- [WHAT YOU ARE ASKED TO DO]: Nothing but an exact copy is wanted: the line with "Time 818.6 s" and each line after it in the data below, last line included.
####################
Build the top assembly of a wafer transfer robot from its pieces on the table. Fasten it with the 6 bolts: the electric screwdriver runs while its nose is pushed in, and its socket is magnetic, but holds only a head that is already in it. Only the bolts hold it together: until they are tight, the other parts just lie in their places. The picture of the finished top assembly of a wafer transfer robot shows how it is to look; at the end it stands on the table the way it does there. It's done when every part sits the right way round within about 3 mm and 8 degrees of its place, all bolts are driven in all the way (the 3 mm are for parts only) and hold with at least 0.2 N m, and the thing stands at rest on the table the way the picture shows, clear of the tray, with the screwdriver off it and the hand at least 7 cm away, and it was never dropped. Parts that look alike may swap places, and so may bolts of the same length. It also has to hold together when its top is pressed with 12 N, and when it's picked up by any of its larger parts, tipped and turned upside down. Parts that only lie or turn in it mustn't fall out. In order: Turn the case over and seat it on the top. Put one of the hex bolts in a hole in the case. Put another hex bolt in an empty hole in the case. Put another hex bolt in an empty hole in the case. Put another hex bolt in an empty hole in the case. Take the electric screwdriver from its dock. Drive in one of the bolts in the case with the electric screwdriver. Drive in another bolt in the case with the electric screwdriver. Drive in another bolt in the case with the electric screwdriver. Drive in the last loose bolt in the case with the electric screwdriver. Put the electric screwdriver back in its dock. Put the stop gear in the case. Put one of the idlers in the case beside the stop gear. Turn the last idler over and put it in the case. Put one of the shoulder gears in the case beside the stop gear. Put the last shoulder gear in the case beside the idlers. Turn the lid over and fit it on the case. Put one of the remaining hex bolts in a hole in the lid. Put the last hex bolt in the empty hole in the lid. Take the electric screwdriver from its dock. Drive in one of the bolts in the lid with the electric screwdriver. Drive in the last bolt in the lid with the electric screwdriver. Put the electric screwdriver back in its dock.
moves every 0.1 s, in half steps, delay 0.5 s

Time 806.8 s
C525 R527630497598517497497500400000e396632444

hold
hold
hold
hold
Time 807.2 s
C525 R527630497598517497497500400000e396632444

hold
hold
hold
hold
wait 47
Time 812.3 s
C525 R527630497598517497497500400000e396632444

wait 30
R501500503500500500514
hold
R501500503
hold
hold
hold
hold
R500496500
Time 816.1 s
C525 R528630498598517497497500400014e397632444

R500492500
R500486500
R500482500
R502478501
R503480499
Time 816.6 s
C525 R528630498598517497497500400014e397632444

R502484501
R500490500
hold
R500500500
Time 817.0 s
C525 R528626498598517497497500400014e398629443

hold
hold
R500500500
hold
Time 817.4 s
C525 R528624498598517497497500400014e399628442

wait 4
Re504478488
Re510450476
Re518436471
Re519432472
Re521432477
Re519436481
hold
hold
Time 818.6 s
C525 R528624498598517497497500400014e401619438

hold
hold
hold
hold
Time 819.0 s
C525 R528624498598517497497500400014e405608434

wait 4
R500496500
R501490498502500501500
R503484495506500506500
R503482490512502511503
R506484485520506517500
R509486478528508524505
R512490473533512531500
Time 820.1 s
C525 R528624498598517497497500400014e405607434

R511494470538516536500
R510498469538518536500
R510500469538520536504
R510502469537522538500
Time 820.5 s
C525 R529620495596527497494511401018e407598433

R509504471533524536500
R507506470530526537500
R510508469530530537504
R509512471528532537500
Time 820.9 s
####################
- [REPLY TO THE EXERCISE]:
Time 818.6 s
C525 R528624498598517497497500400014e401619438

hold
hold
hold
hold
Time 819.0 s
C525 R528624498598517497497500400014e405608434

wait 4
R500496500
R501490498502500501500
R503484495506500506500
R503482490512502511503
R506484485520506517500
R509486478528508524505
R512490473533512531500
Time 820.1 s
C525 R528624498598517497497500400014e405607434

R511494470538516536500
R510498469538518536500
R510500469538520536504
R510502469537522538500
Time 820.5 s
C525 R529620495596527497494511401018e407598433

R509504471533524536500
R507506470530526537500
R510508469530530537504
R509512471528532537500
Time 820.9 s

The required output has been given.